In the above tax working, the nature of capital gains (long term or short term) is determined by reference to the period of holding of the asset being revalued at the time of reconstitution. The gains are taxable as short term if they relate to revaluation of self-generated asset or goodwill or capital asset forming part of block of assets or any other asset classified as short term. The gains are taxable as long term if they relate to revaluation of assets classified as long term at the time of relaxation and does not belong to any of the asset categories discussed above.
3. Enabling flow of credit: The new provisions try to avoid double taxation in two ways. First, once the Firm pays taxes under section 9B, the profit on distribution is credited to the Partners’ capital accounts, thereby reducing profit while computing tax under section 45(4). Second, the amount of capital gains offered to tax by the Firm under section 45(4) is allowed as a reduction while computing capital gains on transfer of any remaining capital asset by the Firm in future (section 48(iii)). However, the income taxed under section 45(4) is attributed to the remaining assets in proportion of the increase in value of that particular asset to the aggregate increase in value of all assets because of the revaluation.
While the new provisions are complex, they appear to be well constructed and the release of clarifications by CBDT helps taxpayers understand the impact. Inevitably though, the devil is in the detail and here is where a few areas deserve further thought:
• Tax impact and accounting treatment are closely interwoven, meaning that divergence in accounting could lead to differing tax outcomes.
• A clear process for determining FMV should be specified, since a change in valuation method can affect the quantum of profit/ tax.
• Since the same transaction is taxed twice (albeit from different perspective), double taxation will be avoided only if entire credit is enabled. In some situations, credit may be delayed or incomplete, leading to lethargic flow of credit and hardships for taxpayers.
• In case of a difference in timing (between the first tax event and the eventual offset of credit), benefit of indexation should be provided.

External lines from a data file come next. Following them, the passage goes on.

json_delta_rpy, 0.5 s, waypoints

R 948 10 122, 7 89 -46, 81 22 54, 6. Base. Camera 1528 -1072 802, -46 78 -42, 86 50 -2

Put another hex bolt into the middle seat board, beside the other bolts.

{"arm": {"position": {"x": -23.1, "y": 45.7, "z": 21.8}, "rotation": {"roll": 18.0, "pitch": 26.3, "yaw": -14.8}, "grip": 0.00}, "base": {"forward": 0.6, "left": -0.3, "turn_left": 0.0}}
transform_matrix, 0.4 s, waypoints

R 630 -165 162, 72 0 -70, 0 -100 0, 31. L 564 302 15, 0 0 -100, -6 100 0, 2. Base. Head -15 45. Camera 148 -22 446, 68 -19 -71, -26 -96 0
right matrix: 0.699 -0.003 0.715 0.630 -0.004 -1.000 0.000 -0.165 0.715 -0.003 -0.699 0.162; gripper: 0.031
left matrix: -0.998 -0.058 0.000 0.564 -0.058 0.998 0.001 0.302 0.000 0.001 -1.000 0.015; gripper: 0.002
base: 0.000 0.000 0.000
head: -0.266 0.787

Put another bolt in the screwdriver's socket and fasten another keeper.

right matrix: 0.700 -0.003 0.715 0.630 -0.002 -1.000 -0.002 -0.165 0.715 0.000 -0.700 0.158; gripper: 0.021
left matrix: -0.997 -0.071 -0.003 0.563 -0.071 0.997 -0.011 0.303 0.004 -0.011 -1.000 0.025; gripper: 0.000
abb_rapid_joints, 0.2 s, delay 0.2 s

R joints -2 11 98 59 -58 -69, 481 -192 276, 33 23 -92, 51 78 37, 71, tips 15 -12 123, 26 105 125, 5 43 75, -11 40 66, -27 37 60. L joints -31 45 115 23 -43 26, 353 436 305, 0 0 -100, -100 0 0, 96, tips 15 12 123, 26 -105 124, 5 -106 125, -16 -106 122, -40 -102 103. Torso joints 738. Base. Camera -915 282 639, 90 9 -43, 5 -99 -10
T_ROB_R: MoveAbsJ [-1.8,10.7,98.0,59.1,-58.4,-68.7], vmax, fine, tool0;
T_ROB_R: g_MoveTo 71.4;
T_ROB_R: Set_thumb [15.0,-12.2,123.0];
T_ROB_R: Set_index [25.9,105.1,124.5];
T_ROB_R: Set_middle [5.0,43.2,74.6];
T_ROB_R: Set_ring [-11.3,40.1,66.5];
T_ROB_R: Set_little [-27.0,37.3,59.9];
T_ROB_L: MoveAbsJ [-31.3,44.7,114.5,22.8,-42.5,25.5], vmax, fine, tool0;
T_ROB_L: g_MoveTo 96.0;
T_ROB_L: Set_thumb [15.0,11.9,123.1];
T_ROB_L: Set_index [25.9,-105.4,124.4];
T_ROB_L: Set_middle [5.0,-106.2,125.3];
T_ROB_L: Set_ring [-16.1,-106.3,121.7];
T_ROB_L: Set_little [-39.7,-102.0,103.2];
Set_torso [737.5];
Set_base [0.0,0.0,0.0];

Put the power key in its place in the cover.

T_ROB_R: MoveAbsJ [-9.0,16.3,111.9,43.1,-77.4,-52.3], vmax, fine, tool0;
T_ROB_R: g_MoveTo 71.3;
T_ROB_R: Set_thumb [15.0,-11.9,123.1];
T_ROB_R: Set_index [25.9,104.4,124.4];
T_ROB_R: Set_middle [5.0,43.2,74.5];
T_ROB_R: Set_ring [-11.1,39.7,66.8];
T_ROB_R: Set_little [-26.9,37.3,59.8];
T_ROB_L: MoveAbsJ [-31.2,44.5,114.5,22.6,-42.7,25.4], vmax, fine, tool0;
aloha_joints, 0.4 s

• The option of saving capital gains (e.g.: section 54F) should be made available to Partners/ Firm, which will encourage re-investment of capital.
In conclusion, the new provisions indicate a comprehensive approach to dealing with an old and admittedly vexed tax question. However, the impact on small and medium enterprises (which often use non-corporate formats for their business) needs to be carefully considered, since the provisions are complex, and non-compliance might lead to a fresh wave of litigation.
Moreover, the provisions take effect from April 1, 2020, meaning that we are already past the deadline when it comes to reviewing shortfalls in past transactions, even one as simple as admitting a new partner.
The authors, Rajendra Nalam and Prateek Jain, are Partner and Associate Director, M&A and PE Tax respectively at KPMG in India. The views expressed are personal.